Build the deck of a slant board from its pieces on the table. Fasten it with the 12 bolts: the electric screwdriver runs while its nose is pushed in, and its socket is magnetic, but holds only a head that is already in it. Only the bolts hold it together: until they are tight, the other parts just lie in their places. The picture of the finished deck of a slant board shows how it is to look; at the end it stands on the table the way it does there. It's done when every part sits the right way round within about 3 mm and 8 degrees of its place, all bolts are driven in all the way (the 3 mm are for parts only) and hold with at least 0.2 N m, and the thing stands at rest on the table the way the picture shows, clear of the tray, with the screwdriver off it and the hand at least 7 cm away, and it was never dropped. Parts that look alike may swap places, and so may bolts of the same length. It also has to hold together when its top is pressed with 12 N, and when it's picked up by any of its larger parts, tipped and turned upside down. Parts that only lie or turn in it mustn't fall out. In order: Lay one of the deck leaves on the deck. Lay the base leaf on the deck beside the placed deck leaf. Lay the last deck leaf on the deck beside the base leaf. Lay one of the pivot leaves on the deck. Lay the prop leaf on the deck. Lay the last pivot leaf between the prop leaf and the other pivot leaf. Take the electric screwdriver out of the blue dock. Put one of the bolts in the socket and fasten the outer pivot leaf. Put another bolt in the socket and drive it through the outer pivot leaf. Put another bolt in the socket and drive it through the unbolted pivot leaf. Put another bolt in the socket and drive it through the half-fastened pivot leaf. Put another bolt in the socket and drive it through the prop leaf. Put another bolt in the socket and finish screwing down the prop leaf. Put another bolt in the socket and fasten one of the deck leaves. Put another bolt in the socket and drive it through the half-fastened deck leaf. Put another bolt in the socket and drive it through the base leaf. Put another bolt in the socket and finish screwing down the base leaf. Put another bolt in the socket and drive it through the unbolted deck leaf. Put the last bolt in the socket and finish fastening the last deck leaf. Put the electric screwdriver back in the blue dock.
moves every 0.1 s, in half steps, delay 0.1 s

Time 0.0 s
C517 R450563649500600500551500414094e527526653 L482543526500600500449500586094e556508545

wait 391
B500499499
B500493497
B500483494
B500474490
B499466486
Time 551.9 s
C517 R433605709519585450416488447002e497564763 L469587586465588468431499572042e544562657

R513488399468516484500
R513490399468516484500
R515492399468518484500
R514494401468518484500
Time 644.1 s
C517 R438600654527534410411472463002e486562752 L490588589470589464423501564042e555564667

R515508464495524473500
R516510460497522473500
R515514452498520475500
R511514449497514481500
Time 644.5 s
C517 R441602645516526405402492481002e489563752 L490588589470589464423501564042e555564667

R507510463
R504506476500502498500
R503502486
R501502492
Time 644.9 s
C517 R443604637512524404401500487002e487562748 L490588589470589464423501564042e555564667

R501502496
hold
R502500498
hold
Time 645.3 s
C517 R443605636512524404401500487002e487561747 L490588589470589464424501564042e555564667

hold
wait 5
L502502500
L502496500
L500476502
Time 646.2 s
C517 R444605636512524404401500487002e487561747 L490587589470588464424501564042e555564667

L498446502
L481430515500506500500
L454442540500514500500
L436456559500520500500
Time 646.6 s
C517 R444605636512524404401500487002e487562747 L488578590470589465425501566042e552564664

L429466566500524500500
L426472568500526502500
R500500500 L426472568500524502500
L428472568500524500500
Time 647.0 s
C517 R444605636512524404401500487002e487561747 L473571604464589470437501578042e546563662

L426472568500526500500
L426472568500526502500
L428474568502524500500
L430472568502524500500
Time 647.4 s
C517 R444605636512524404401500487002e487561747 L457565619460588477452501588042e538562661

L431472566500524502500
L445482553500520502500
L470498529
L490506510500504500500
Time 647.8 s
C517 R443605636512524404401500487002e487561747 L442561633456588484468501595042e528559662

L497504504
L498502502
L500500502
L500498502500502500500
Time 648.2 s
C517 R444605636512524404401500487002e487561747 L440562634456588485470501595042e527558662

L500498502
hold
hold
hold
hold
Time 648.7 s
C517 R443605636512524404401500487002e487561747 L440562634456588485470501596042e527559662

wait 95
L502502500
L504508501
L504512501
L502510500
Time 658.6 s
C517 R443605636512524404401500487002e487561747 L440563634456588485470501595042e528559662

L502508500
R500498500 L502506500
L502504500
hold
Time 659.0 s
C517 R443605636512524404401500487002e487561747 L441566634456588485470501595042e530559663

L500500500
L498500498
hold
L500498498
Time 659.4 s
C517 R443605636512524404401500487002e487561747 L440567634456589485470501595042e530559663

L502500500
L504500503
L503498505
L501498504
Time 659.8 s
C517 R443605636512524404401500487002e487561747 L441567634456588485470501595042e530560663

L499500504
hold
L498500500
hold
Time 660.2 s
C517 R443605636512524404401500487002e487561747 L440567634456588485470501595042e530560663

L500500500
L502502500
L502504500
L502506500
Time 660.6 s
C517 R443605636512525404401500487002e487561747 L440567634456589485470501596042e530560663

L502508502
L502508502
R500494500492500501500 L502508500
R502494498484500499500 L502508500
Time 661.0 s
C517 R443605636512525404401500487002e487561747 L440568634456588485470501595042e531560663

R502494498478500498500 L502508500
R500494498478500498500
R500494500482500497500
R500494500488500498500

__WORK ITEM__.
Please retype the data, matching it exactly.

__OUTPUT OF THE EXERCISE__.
Build the deck of a slant board from its pieces on the table. Fasten it with the 12 bolts: the electric screwdriver runs while its nose is pushed in, and its socket is magnetic, but holds only a head that is already in it. Only the bolts hold it together: until they are tight, the other parts just lie in their places. The picture of the finished deck of a slant board shows how it is to look; at the end it stands on the table the way it does there. It's done when every part sits the right way round within about 3 mm and 8 degrees of its place, all bolts are driven in all the way (the 3 mm are for parts only) and hold with at least 0.2 N m, and the thing stands at rest on the table the way the picture shows, clear of the tray, with the screwdriver off it and the hand at least 7 cm away, and it was never dropped. Parts that look alike may swap places, and so may bolts of the same length. It also has to hold together when its top is pressed with 12 N, and when it's picked up by any of its larger parts, tipped and turned upside down. Parts that only lie or turn in it mustn't fall out. In order: Lay one of the deck leaves on the deck. Lay the base leaf on the deck beside the placed deck leaf. Lay the last deck leaf on the deck beside the base leaf. Lay one of the pivot leaves on the deck. Lay the prop leaf on the deck. Lay the last pivot leaf between the prop leaf and the other pivot leaf. Take the electric screwdriver out of the blue dock. Put one of the bolts in the socket and fasten the outer pivot leaf. Put another bolt in the socket and drive it through the outer pivot leaf. Put another bolt in the socket and drive it through the unbolted pivot leaf. Put another bolt in the socket and drive it through the half-fastened pivot leaf. Put another bolt in the socket and drive it through the prop leaf. Put another bolt in the socket and finish screwing down the prop leaf. Put another bolt in the socket and fasten one of the deck leaves. Put another bolt in the socket and drive it through the half-fastened deck leaf. Put another bolt in the socket and drive it through the base leaf. Put another bolt in the socket and finish screwing down the base leaf. Put another bolt in the socket and drive it through the unbolted deck leaf. Put the last bolt in the socket and finish fastening the last deck leaf. Put the electric screwdriver back in the blue dock.
moves every 0.1 s, in half steps, delay 0.1 s

Time 0.0 s
C517 R450563649500600500551500414094e527526653 L482543526500600500449500586094e556508545

wait 391
B500499499
B500493497
B500483494
B500474490
B499466486
Time 551.9 s
C517 R433605709519585450416488447002e497564763 L469587586465588468431499572042e544562657

R513488399468516484500
R513490399468516484500
R515492399468518484500
R514494401468518484500
Time 644.1 s
C517 R438600654527534410411472463002e486562752 L490588589470589464423501564042e555564667

R515508464495524473500
R516510460497522473500
R515514452498520475500
R511514449497514481500
Time 644.5 s
C517 R441602645516526405402492481002e489563752 L490588589470589464423501564042e555564667

R507510463
R504506476500502498500
R503502486
R501502492
Time 644.9 s
C517 R443604637512524404401500487002e487562748 L490588589470589464423501564042e555564667

R501502496
hold
R502500498
hold
Time 645.3 s
C517 R443605636512524404401500487002e487561747 L490588589470589464424501564042e555564667

hold
wait 5
L502502500
L502496500
L500476502
Time 646.2 s
C517 R444605636512524404401500487002e487561747 L490587589470588464424501564042e555564667

L498446502
L481430515500506500500
L454442540500514500500
L436456559500520500500
Time 646.6 s
C517 R444605636512524404401500487002e487562747 L488578590470589465425501566042e552564664

L429466566500524500500
L426472568500526502500
R500500500 L426472568500524502500
L428472568500524500500
Time 647.0 s
C517 R444605636512524404401500487002e487561747 L473571604464589470437501578042e546563662

L426472568500526500500
L426472568500526502500
L428474568502524500500
L430472568502524500500
Time 647.4 s
C517 R444605636512524404401500487002e487561747 L457565619460588477452501588042e538562661

L431472566500524502500
L445482553500520502500
L470498529
L490506510500504500500
Time 647.8 s
C517 R443605636512524404401500487002e487561747 L442561633456588484468501595042e528559662

L497504504
L498502502
L500500502
L500498502500502500500
Time 648.2 s
C517 R444605636512524404401500487002e487561747 L440562634456588485470501595042e527558662

L500498502
hold
hold
hold
hold
Time 648.7 s
C517 R443605636512524404401500487002e487561747 L440562634456588485470501596042e527559662

wait 95
L502502500
L504508501
L504512501
L502510500
Time 658.6 s
C517 R443605636512524404401500487002e487561747 L440563634456588485470501595042e528559662

L502508500
R500498500 L502506500
L502504500
hold
Time 659.0 s
C517 R443605636512524404401500487002e487561747 L441566634456588485470501595042e530559663

L500500500
L498500498
hold
L500498498
Time 659.4 s
C517 R443605636512524404401500487002e487561747 L440567634456589485470501595042e530559663

L502500500
L504500503
L503498505
L501498504
Time 659.8 s
C517 R443605636512524404401500487002e487561747 L441567634456588485470501595042e530560663

L499500504
hold
L498500500
hold
Time 660.2 s
C517 R443605636512524404401500487002e487561747 L440567634456588485470501595042e530560663

L500500500
L502502500
L502504500
L502506500
Time 660.6 s
C517 R443605636512525404401500487002e487561747 L440567634456589485470501596042e530560663

L502508502
L502508502
R500494500492500501500 L502508500
R502494498484500499500 L502508500
Time 661.0 s
C517 R443605636512525404401500487002e487561747 L440568634456588485470501595042e531560663

R502494498478500498500 L502508500
R500494498478500498500
R500494500482500497500
R500494500488500498500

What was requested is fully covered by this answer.